NewAlpha, la structure d’incubation et filiale du groupe OFI, a annoncé mercredi 26 mai le recrutement de Clarisse Anger au poste de directeur de la clientèle institutionnelle de la société. Jusqu’en 2009, l’impétrante occupait la fonction de responsable de la vente des fonds alternatifs en Europe chez Dexia Asset Management. En pratique, NewAlpha permet à des institutionnels d’investir via un fonds dans des fonds incubés afin d’accompagner leur développement tant en matière d’encours que de structuration, et de partager la croissance de la société de gestion en question. La nomination de Clarisse Anger, qui a débuté sa carrière à la Banque du Louvre, coïncide avec les ambitions affichées de NewAlpha d'élargir le cercle des investisseurs dans le cadre de son activité d’incubateur. A ce titre, la société doit dans quelques jours annoncer officiellement le lancement d’un nouveau fonds de fonds d’incubation NAG 4. En chiffres, la filiale du groupe OFI qui précise étudier environ 250 dossiers par an n’en a sélectionné «de façon opportuniste» que quatorze depuis la création de l’entreprise en 2004 pour un montant cumulé représentant 400 millions d’euros.

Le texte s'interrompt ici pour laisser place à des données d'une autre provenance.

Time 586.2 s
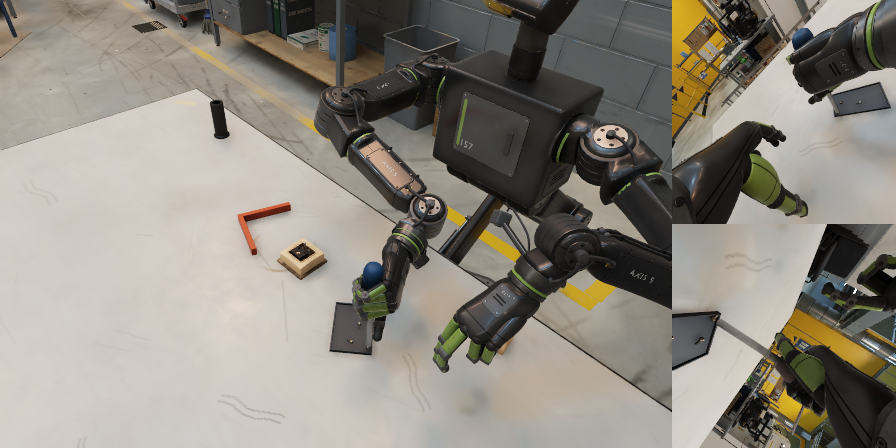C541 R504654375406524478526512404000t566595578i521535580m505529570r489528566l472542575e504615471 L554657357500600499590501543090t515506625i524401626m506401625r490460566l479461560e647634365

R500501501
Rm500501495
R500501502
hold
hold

L’Agefi rapporte que dans dans un jugement du 27 mai 2010, le Tribunal de grande instance de Nanterre a débouté Total et sept de ses cadres de leurs prétentions contre Bruno Henri, l’ancien président du fonds d’actionnariat salarié du pétrolier.Avec 3% du capital, mais 9,5% des droits de vote, le fonds avait pesé sur le vote à l’AG, notamment par un avis négatif sur le renouvellement de certains administrateurs, note le quotidien.
L’allemand Deka Immobilien a acheté pour 49 millions d’euros un complexe de bureaux à La Haye pour son fonds immobilier offert au public WestInvest InterSelect. Cet ensemble de 18.700 mètres carrés est le siège de Nederlandse Organisatie voor Wetenschappelijk Onderzoek (NWO), un organisme quasi-gouvernemental de promotion de la recherche scientifique. Le vendeur est ASR Property Fund N.V., filiale de l’assureur ASR Nederland.